As Pew, Gallup, Quinnipiac, and many others have made clear, Republicans don't particularly trust the so-called mainstream media. (Nearly three in four Oklahoma Republicans trust the news media "not at all" or "not very much," and among conservative Republicans that number is doubtless even more startling.) And even though most reporters probably assume that higher taxes and more government spending on education are warranted, they should strive for fairness in their reporting. As Forster says:
Those who demand that government spend more money on themselves should be examined with heightened skepticism. The public interest (in this case, the education of children) should be clearly distinguished from private interests (budgets, salaries, and home prices). And policy should be designed, broadly and in the details, to serve the public interest only. 

Monday, July 2, 2018

Muldrow schools, teacher sued over bullying incident

"A former student at Muldrow High School has filed a lawsuit against the Muldrow Public Schools and a teacher in connection with an alleged bullying incident that occurred on Sept. 29, 2016," Sequoyah County Times editor Roy Faulkenberry reports.
The lawsuit stems from an incident on Sept. 29, 2016, when “a student who had previously been reported to administrators by George Brown's parents as a person who had been bullying George Brown, challenged George Brown to a fight on the Muldrow High School grounds in a pavilion with a concrete floor,” according to the petition.
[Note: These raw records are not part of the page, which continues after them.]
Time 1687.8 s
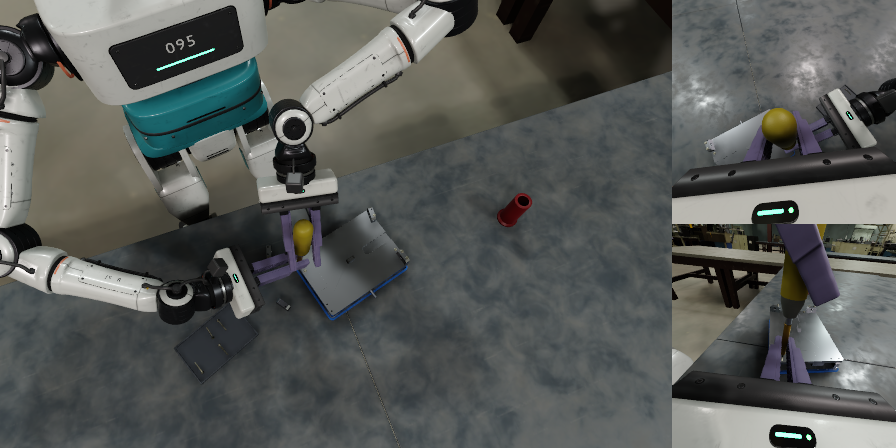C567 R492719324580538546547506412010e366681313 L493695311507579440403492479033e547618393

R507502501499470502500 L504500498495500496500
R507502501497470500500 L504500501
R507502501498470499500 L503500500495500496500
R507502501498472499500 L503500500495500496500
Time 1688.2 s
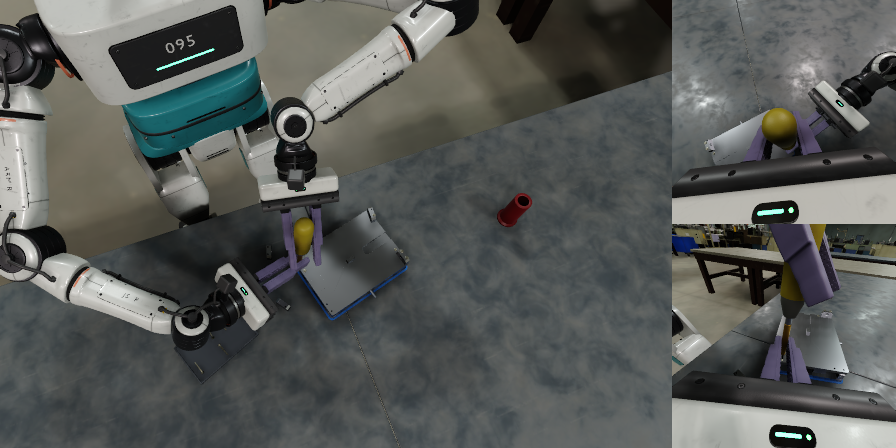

The petition said Brown fell victim to “severe, pervasive and abusive harassment, bullying, isolation, criticism, mocking and physical assault,” beginning in August 2016.

According to the information filed in the petition, Brown and his parents had reported the incidents of bullying to Muldrow Principal Steve Page.
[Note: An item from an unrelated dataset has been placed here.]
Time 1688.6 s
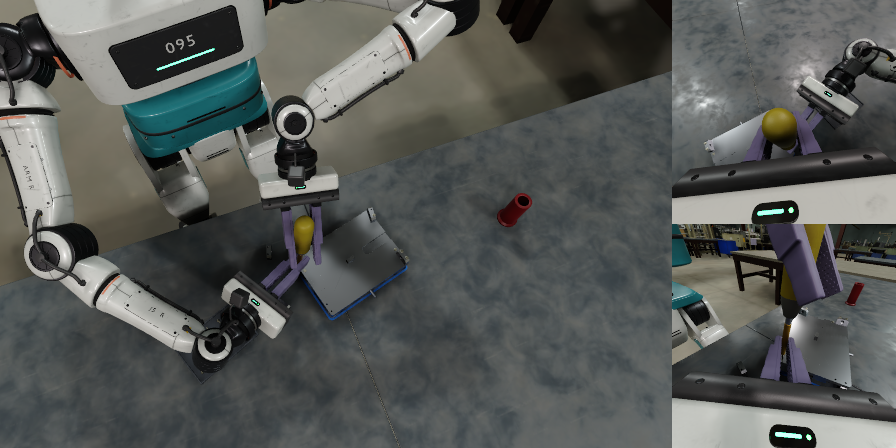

“When the harassment and bullying behavior commenced in the fall of 2016, the District did not have a bullying policy nor harassment/bullying forms available for Brown or his parents to submit. Brown's parents made the reports directly and verbally to Brown's principal,” the petition said.
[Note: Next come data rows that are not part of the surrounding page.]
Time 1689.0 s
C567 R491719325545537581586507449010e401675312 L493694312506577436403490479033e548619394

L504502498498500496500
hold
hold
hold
It's alleged in the petition that on Sept. 29, 2016, that during a lunch break, the reported bully, who is identified as Julie Bosher's son, Brooks Boshers, told his mother in the witness of several students that he was going to “assault and batter George Brown at the pavilion.”

At that time, the lawsuit says Julie Boshers was a teacher at Muldrow Schools and was on duty to ensure student safety. When her son informed her of his intentions, Julie Boshers' response was, “ do what you have to do.”

Brooks Boshers was reported to have proceeded to the pavilion on school grounds and asked his mother, who was the teacher on duty, to hold his things. Boshers then allegedly body slammed Brown onto a concrete slab and punched him in the back of his head.

“Defendant Julie Boshers, mother of the bully, took no action to try and prevent or stop the student bully from assaulting and brutally battering George Brown. Even though she was equipped with communications equipment, she made no attempts to call for assistance or help, the lawsuit said.